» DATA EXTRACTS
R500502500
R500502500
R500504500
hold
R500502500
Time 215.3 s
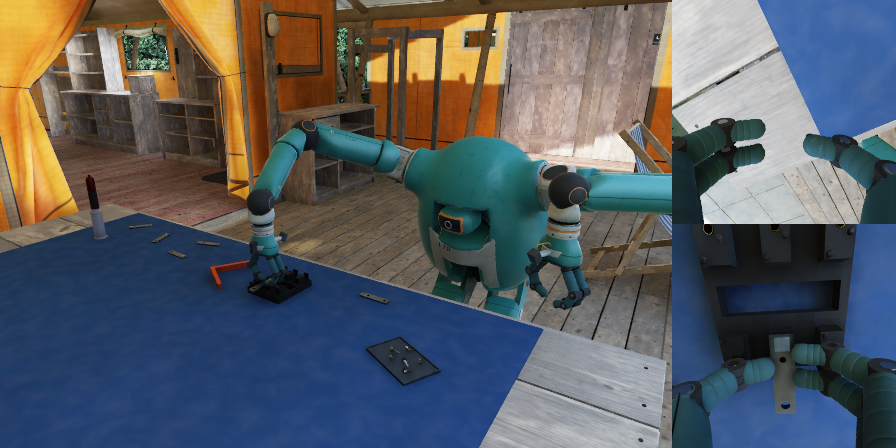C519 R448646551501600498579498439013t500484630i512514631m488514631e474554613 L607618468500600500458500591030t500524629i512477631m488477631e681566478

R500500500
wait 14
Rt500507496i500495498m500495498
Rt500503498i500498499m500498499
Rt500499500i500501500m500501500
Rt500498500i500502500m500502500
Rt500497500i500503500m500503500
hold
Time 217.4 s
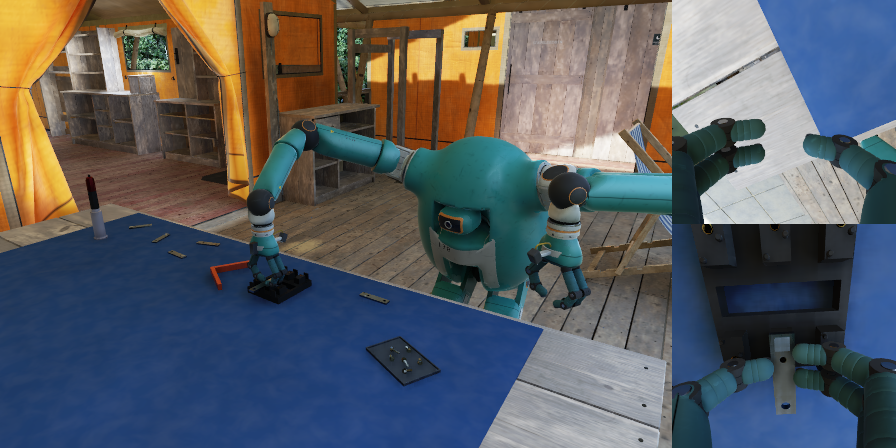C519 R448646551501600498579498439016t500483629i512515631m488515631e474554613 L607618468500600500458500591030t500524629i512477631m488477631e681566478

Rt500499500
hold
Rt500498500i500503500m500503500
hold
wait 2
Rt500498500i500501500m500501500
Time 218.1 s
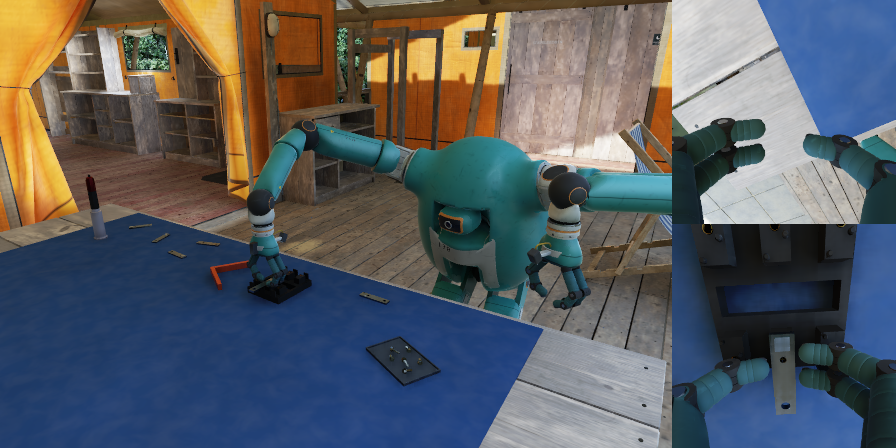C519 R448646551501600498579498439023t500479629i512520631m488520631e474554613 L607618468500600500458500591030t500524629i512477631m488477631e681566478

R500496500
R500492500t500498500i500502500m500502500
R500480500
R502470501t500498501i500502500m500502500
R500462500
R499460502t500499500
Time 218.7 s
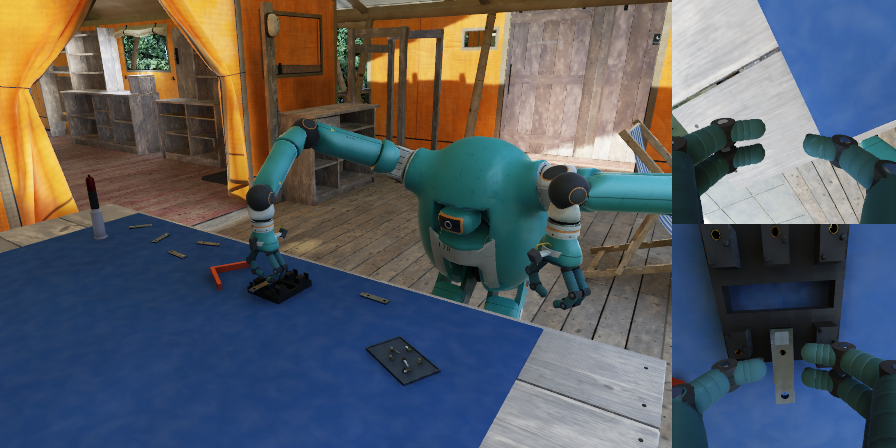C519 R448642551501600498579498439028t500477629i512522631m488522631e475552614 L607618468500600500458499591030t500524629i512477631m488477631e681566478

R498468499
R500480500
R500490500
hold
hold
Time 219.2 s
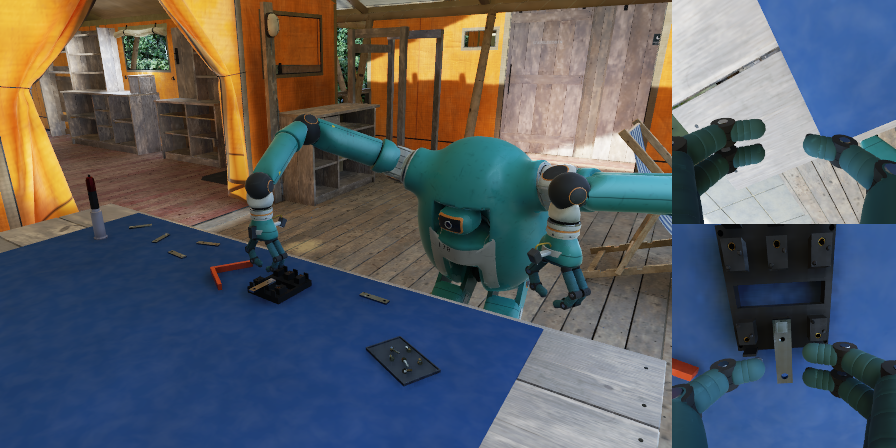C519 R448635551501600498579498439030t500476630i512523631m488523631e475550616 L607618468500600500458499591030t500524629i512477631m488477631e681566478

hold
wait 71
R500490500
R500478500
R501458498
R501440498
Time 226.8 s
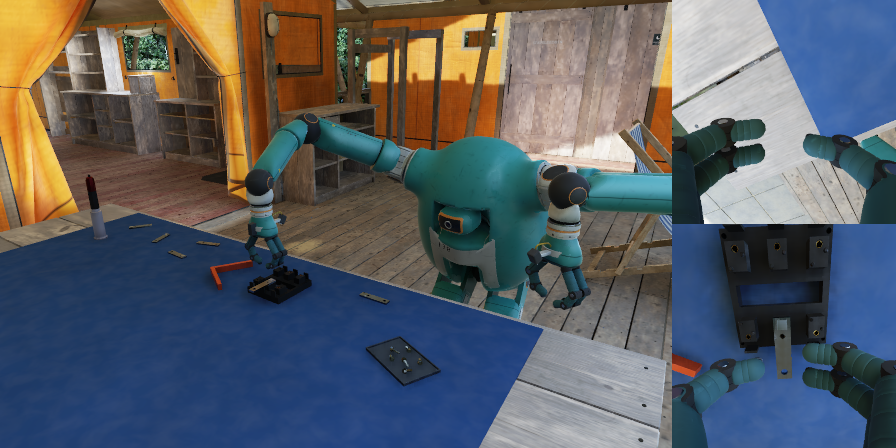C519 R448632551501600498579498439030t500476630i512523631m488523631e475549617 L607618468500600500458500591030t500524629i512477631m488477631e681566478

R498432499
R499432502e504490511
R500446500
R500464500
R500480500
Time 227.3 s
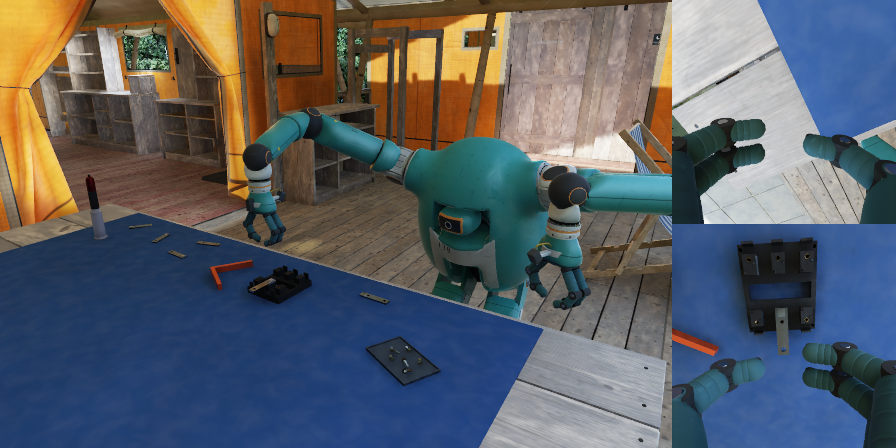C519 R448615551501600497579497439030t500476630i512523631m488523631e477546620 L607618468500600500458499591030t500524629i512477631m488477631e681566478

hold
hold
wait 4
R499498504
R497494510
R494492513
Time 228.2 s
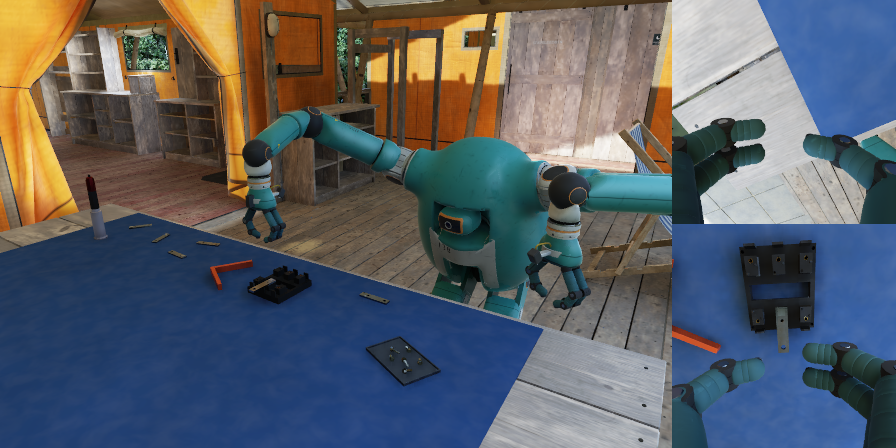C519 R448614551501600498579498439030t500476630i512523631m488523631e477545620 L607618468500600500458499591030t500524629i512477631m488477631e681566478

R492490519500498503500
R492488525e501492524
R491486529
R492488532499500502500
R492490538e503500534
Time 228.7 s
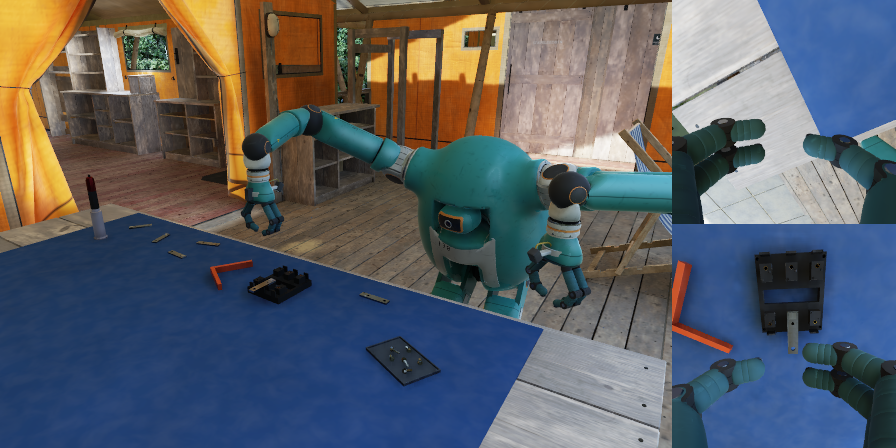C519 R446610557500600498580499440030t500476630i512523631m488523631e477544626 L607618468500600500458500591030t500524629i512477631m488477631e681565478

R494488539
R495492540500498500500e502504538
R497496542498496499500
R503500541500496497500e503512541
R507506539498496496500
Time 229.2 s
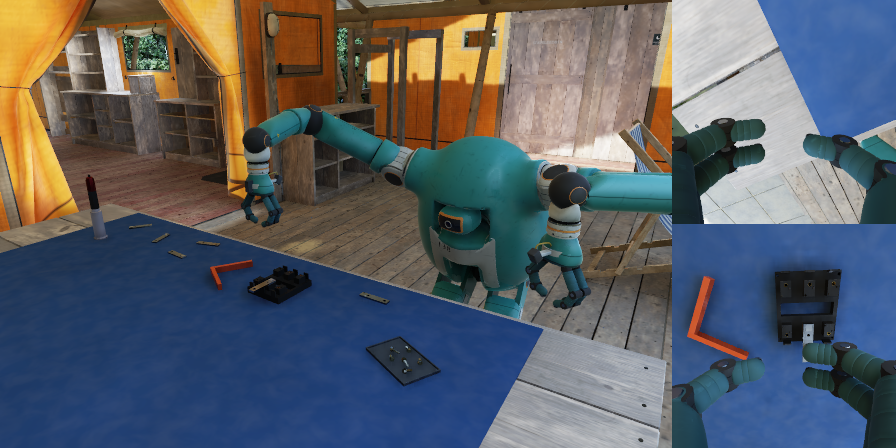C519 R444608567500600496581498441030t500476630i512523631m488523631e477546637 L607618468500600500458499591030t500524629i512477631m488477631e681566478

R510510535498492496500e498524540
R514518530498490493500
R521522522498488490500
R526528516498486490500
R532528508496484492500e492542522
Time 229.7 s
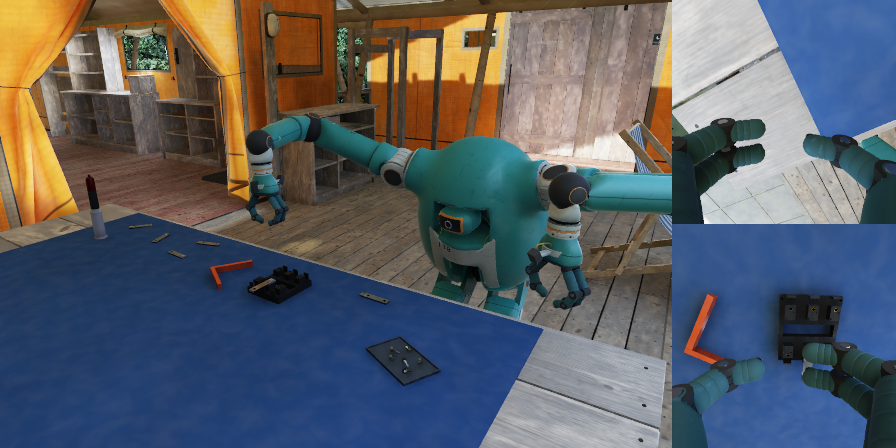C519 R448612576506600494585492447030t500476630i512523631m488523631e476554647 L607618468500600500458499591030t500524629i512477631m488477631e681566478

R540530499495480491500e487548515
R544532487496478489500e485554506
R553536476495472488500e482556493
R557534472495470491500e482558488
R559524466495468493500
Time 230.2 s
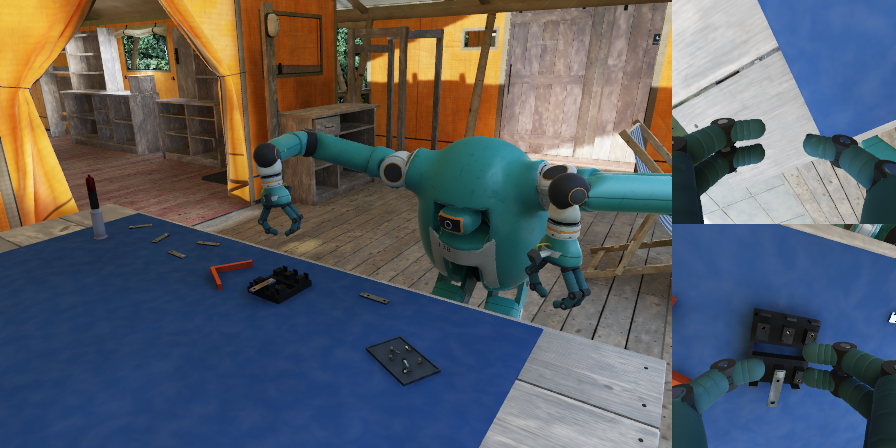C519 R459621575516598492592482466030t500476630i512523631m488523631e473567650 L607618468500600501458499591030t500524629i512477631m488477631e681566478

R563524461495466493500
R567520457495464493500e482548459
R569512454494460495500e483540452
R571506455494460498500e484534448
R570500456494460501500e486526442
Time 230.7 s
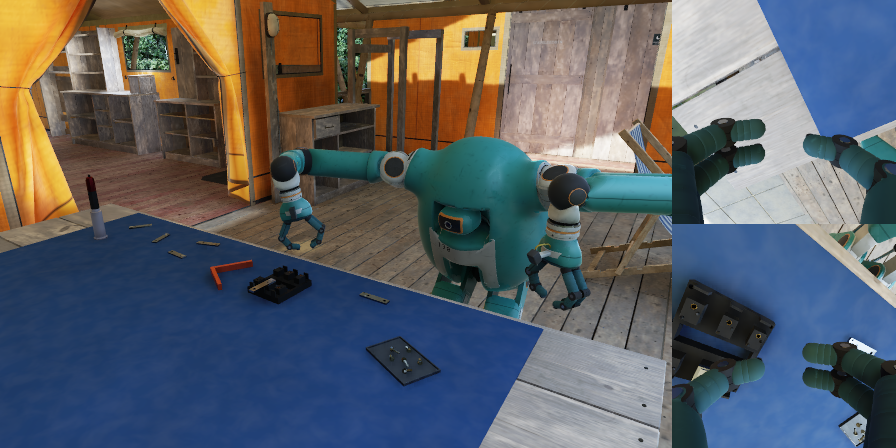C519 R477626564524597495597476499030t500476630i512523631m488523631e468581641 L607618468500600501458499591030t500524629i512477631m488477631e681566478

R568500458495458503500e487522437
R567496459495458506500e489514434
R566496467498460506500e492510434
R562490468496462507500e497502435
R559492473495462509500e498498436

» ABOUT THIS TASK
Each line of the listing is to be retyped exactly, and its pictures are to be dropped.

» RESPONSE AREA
R500502500
R500502500
R500504500
hold
R500502500
Time 215.3 s
C519 R448646551501600498579498439013t500484630i512514631m488514631e474554613 L607618468500600500458500591030t500524629i512477631m488477631e681566478

R500500500
wait 14
Rt500507496i500495498m500495498
Rt500503498i500498499m500498499
Rt500499500i500501500m500501500
Rt500498500i500502500m500502500
Rt500497500i500503500m500503500
hold
Time 217.4 s
C519 R448646551501600498579498439016t500483629i512515631m488515631e474554613 L607618468500600500458500591030t500524629i512477631m488477631e681566478

Rt500499500
hold
Rt500498500i500503500m500503500
hold
wait 2
Rt500498500i500501500m500501500
Time 218.1 s
C519 R448646551501600498579498439023t500479629i512520631m488520631e474554613 L607618468500600500458500591030t500524629i512477631m488477631e681566478

R500496500
R500492500t500498500i500502500m500502500
R500480500
R502470501t500498501i500502500m500502500
R500462500
R499460502t500499500
Time 218.7 s
C519 R448642551501600498579498439028t500477629i512522631m488522631e475552614 L607618468500600500458499591030t500524629i512477631m488477631e681566478

R498468499
R500480500
R500490500
hold
hold
Time 219.2 s
C519 R448635551501600498579498439030t500476630i512523631m488523631e475550616 L607618468500600500458499591030t500524629i512477631m488477631e681566478

hold
wait 71
R500490500
R500478500
R501458498
R501440498
Time 226.8 s
C519 R448632551501600498579498439030t500476630i512523631m488523631e475549617 L607618468500600500458500591030t500524629i512477631m488477631e681566478

R498432499
R499432502e504490511
R500446500
R500464500
R500480500
Time 227.3 s
C519 R448615551501600497579497439030t500476630i512523631m488523631e477546620 L607618468500600500458499591030t500524629i512477631m488477631e681566478

hold
hold
wait 4
R499498504
R497494510
R494492513
Time 228.2 s
C519 R448614551501600498579498439030t500476630i512523631m488523631e477545620 L607618468500600500458499591030t500524629i512477631m488477631e681566478

R492490519500498503500
R492488525e501492524
R491486529
R492488532499500502500
R492490538e503500534
Time 228.7 s
C519 R446610557500600498580499440030t500476630i512523631m488523631e477544626 L607618468500600500458500591030t500524629i512477631m488477631e681565478

R494488539
R495492540500498500500e502504538
R497496542498496499500
R503500541500496497500e503512541
R507506539498496496500
Time 229.2 s
C519 R444608567500600496581498441030t500476630i512523631m488523631e477546637 L607618468500600500458499591030t500524629i512477631m488477631e681566478

R510510535498492496500e498524540
R514518530498490493500
R521522522498488490500
R526528516498486490500
R532528508496484492500e492542522
Time 229.7 s
C519 R448612576506600494585492447030t500476630i512523631m488523631e476554647 L607618468500600500458499591030t500524629i512477631m488477631e681566478

R540530499495480491500e487548515
R544532487496478489500e485554506
R553536476495472488500e482556493
R557534472495470491500e482558488
R559524466495468493500
Time 230.2 s
C519 R459621575516598492592482466030t500476630i512523631m488523631e473567650 L607618468500600501458499591030t500524629i512477631m488477631e681566478

R563524461495466493500
R567520457495464493500e482548459
R569512454494460495500e483540452
R571506455494460498500e484534448
R570500456494460501500e486526442
Time 230.7 s
C519 R477626564524597495597476499030t500476630i512523631m488523631e468581641 L607618468500600501458499591030t500524629i512477631m488477631e681566478

R568500458495458503500e487522437
R567496459495458506500e489514434
R566496467498460506500e492510434
R562490468496462507500e497502435
R559492473495462509500e498498436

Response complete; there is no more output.